Australia’s property prices continue to rise – despite serious efforts by the regulator and banks to limit investor lending.

According to Core Logic RP Data, combined capital city house prices rose another 0.5% in the month of June, with strong growth coming out of Sydney (1.2%), Melbourne (0.8%) and Hobart (1.8%).

On a year-on-year (YoY) basis, both Sydney and Melbourne have seen dwelling values rise by more than 11%. Brisbane and Hobart also showed strong YoY growth with returns of 10% and 11.9% respectively.

House price indices

Source: Core Logic RP Data

Core Logic says the results show a rebound in housing market conditions after weak results from the December quarter of 2015.
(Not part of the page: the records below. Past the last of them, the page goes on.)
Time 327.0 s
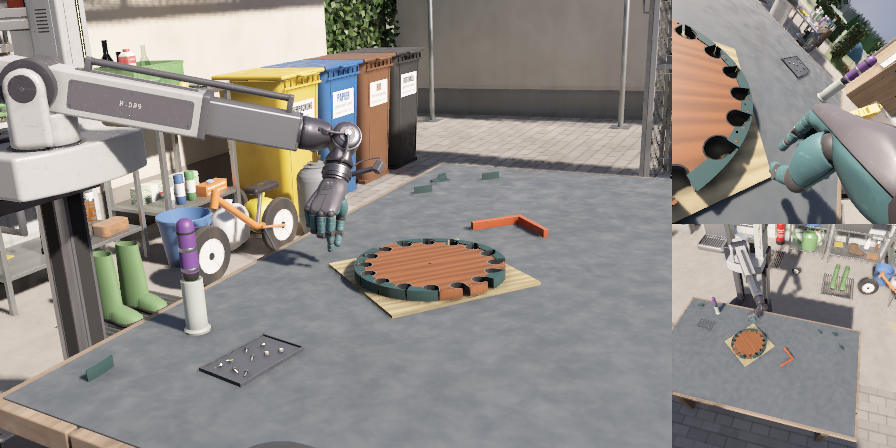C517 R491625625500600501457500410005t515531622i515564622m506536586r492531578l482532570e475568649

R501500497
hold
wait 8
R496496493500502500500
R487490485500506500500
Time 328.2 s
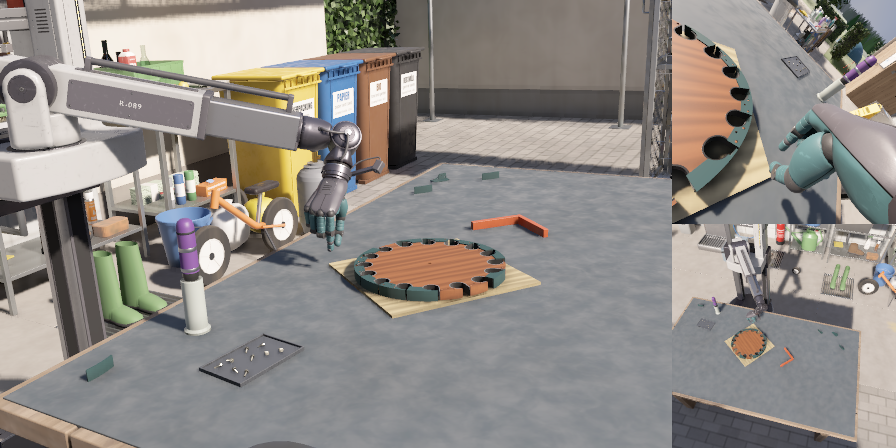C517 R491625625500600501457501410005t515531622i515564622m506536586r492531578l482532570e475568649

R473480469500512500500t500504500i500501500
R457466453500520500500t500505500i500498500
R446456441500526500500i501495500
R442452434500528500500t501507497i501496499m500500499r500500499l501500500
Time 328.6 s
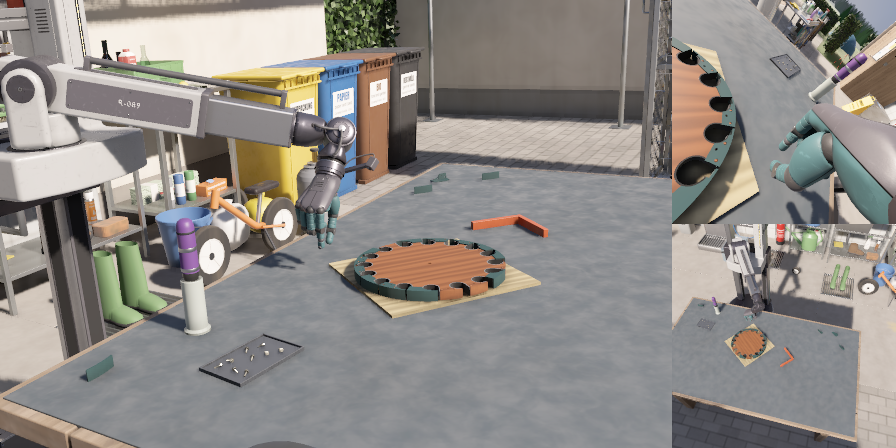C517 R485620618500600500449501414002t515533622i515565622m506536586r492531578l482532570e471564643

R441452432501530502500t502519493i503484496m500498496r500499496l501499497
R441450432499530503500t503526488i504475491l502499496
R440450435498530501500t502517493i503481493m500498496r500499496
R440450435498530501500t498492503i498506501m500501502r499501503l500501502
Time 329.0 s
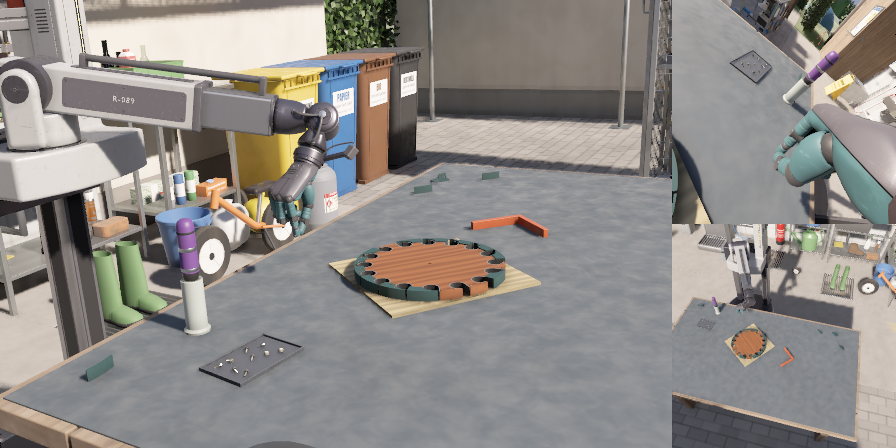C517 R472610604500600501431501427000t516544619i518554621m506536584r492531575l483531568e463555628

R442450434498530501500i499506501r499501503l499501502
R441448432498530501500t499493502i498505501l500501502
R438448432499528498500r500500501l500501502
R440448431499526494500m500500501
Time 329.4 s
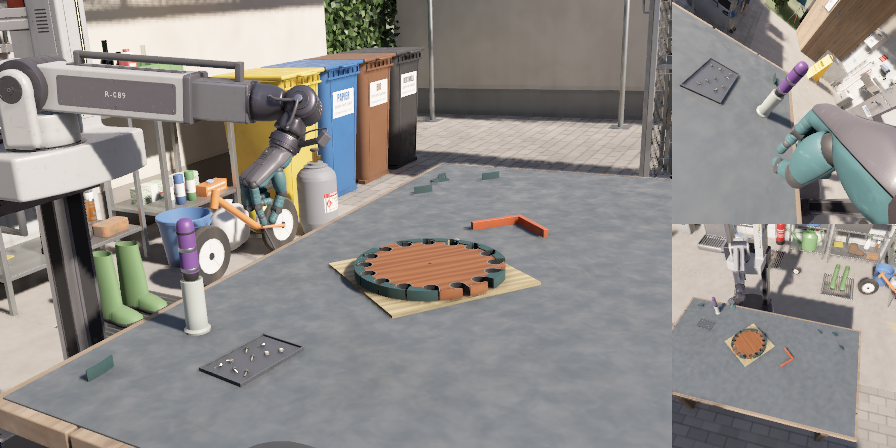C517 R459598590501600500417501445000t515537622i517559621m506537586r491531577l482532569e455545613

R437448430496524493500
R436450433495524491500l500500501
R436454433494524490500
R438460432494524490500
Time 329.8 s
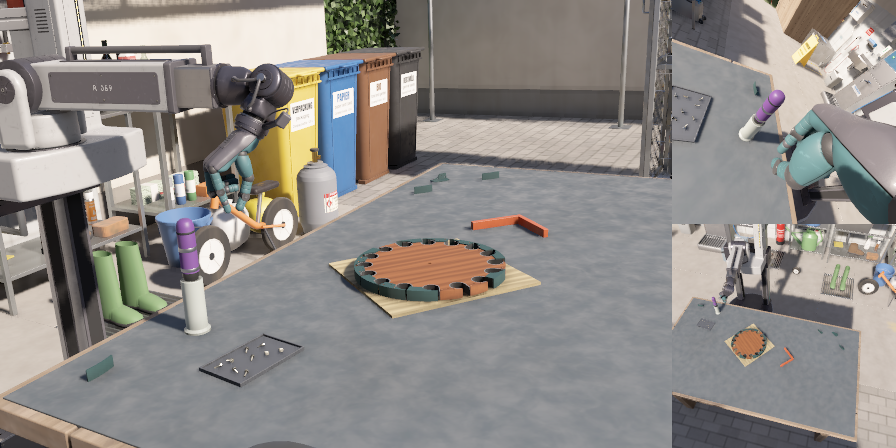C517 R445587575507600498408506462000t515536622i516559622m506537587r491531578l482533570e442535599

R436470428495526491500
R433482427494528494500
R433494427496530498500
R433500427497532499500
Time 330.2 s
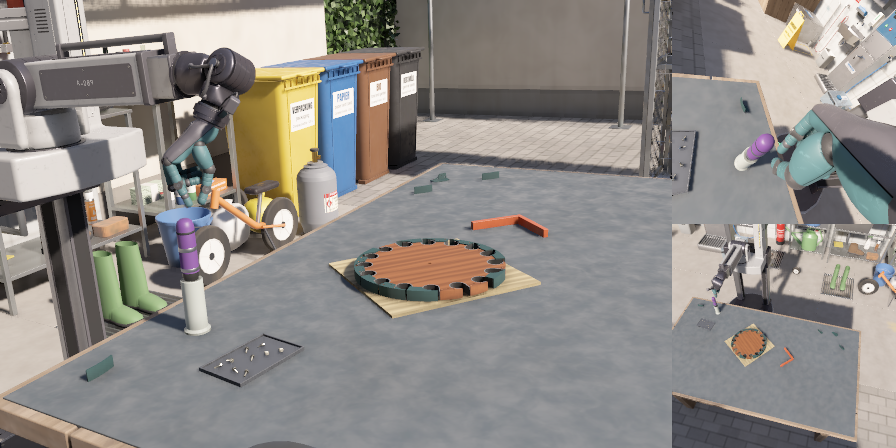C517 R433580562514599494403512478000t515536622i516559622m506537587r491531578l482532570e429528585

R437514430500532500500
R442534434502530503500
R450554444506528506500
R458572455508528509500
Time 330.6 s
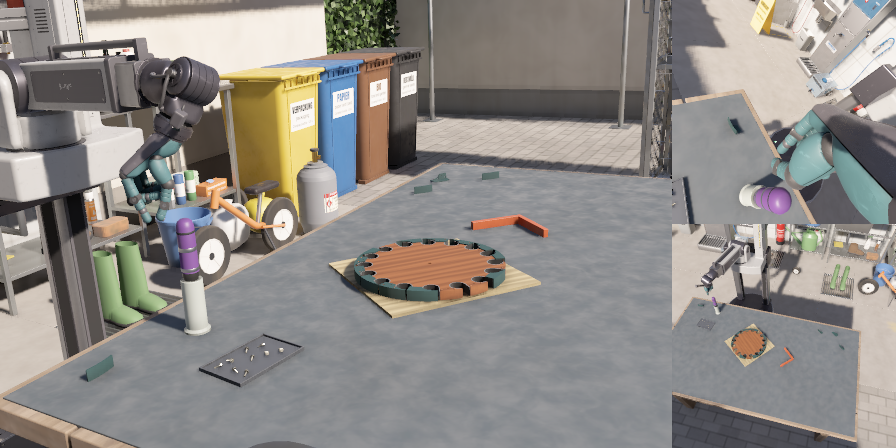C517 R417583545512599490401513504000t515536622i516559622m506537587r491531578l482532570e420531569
But, despite the strong growth in some cities, it is notable that five capital cities recorded a decline in dwelling values in June 2016. Darwin, Adelaide and Canberra all saw monthly falls of more than 1%.

The trend shows that the two-tier housing market continues, with strong growth out of Sydney and Melbourne and weaker results in most other states. That’s despite moves by lenders to restrict lending to investors – as well as stop lending to foreign buyers.

What will the central bank do?

If the Reserve Bank of Australia (RBA) is looking at the data, it certainly won’t stop the central bank cutting rates next week if it wants to. Stronger growth across all cities would have likely given the RBA pause. A lower cash rate usually flows through into lower home loan rates – which can encourage higher lending growth.

The central bank cut the cash rate to 1.75% in May, and economists are expecting the central bank to cut rates further, in response to global economic uncertainty and low inflation here in Australia.

Lower rates could also spur the share market higher as investors chase higher returns. Australia’s big four banks Australia and New Zealand Banking Group (ASX: ANZ), Commonwealth Bank of Australia (ASX: CBA), National Australia Bank Ltd (ASX: NAB) and Westpac Banking Corp (ASX: WBC); and Telstra Corporation Ltd (ASX: TLS) are already offering mouth-watering dividend yields of more than 5%.

Warning signs

Core Logic RP Data Asia Pacific research director Tim Lawless did note that growth in June was lower than April and May – and that Sydney’s property market may be turning. He says homes are taking longer to sell, and vendors are offering larger discounts on their asking prices.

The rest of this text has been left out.